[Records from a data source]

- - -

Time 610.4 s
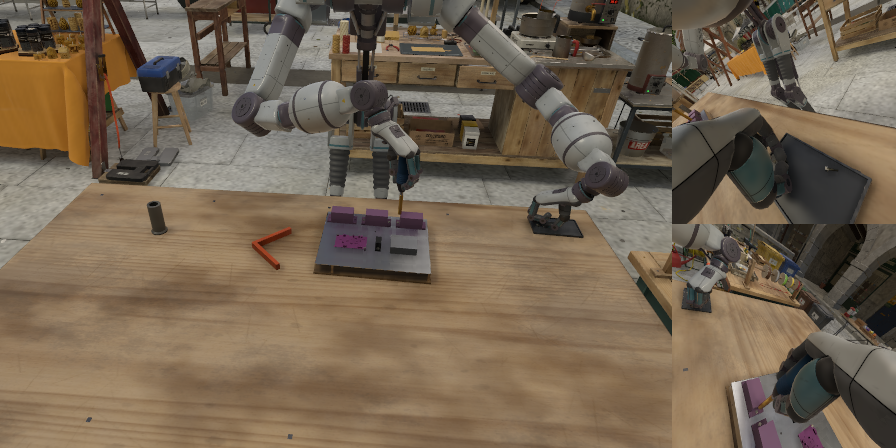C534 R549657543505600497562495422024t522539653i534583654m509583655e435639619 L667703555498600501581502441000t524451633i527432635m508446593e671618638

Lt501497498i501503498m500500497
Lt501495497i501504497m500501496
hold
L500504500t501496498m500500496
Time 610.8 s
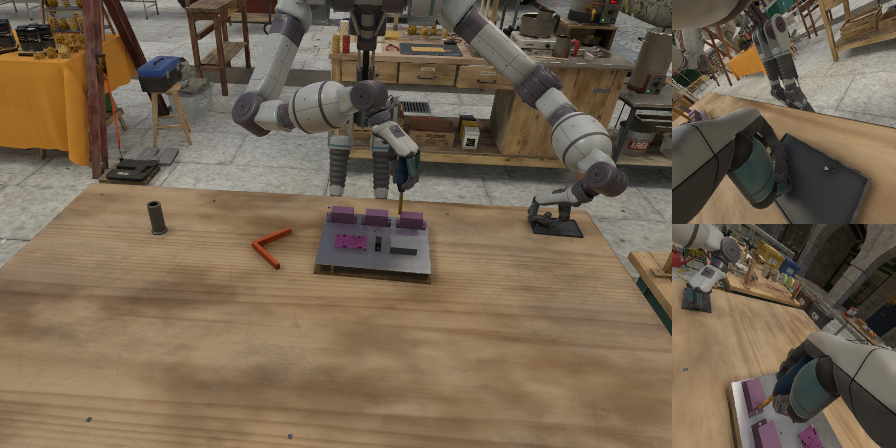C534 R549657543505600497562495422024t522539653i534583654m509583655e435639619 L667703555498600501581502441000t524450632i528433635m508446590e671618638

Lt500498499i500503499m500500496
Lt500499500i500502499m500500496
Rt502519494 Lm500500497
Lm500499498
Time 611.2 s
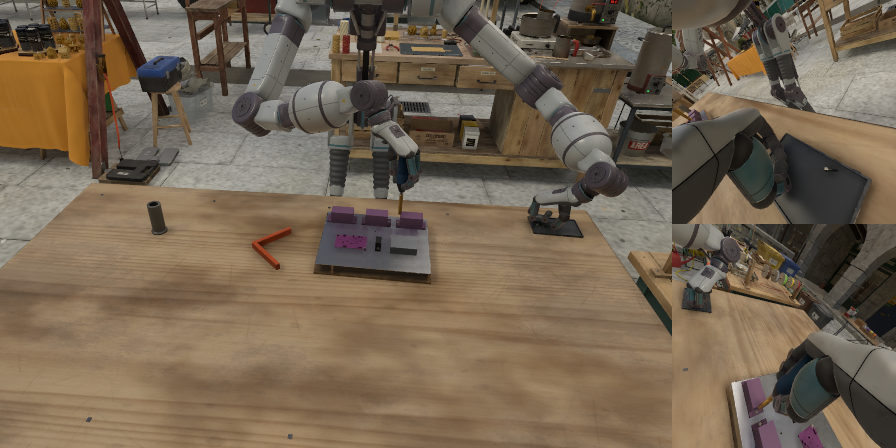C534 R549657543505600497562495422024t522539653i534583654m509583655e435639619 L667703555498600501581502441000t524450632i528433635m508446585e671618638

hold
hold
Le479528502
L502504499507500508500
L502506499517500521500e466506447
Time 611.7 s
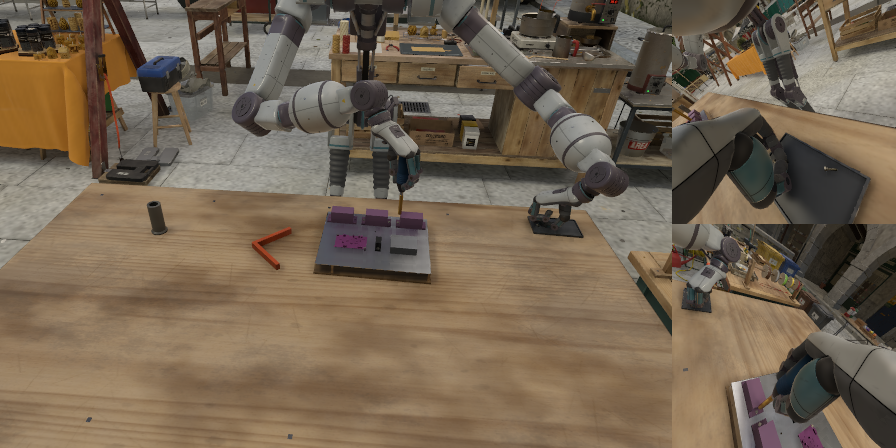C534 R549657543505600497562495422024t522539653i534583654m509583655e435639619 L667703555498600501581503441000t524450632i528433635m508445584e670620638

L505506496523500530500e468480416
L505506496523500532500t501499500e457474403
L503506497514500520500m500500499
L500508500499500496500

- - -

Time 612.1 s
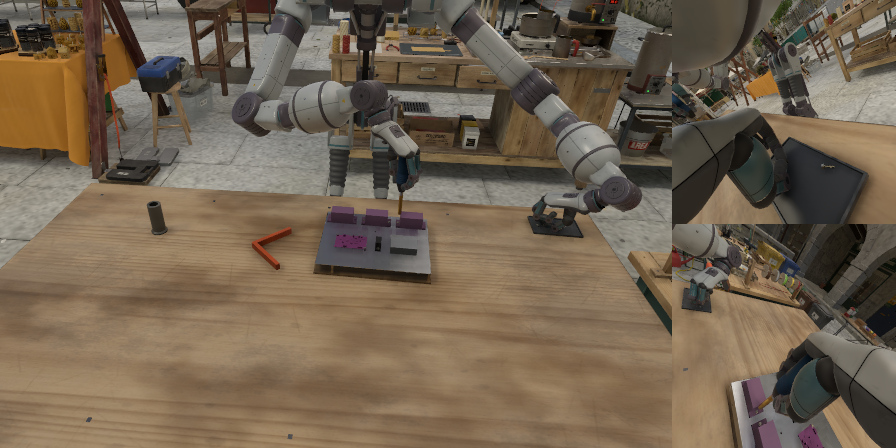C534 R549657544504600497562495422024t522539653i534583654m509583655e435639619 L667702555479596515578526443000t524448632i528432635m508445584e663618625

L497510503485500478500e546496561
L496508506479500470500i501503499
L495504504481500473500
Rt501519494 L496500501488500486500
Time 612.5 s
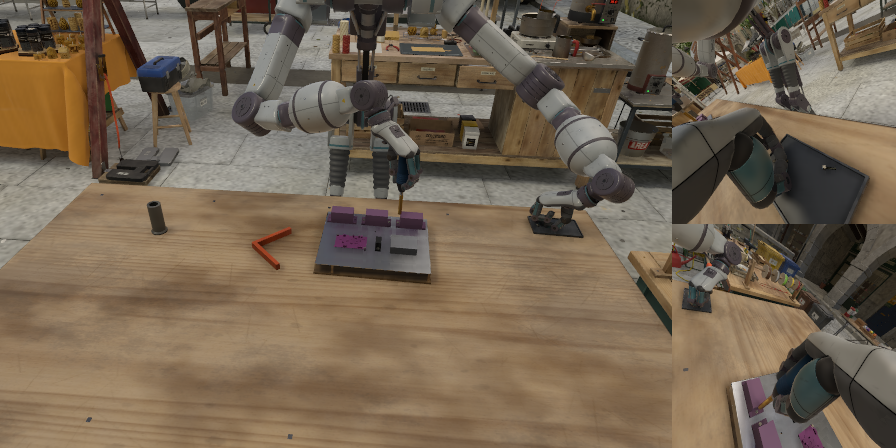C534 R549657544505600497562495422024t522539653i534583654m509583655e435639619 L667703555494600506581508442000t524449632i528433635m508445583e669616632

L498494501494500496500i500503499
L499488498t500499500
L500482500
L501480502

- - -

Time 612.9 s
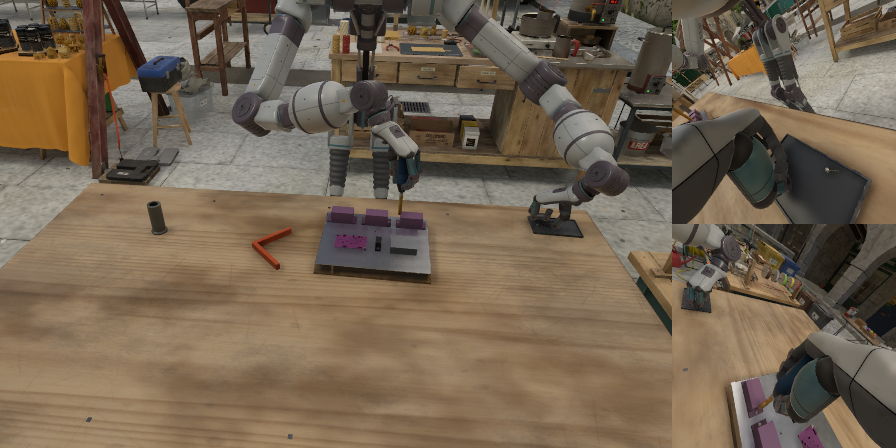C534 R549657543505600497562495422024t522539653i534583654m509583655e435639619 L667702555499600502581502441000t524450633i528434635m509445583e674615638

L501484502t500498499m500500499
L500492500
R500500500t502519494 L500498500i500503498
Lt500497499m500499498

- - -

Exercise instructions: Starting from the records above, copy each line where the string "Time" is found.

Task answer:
Time 610.4 s
Time 610.8 s
Time 611.2 s
Time 611.7 s
Time 612.1 s
Time 612.5 s
Time 612.9 s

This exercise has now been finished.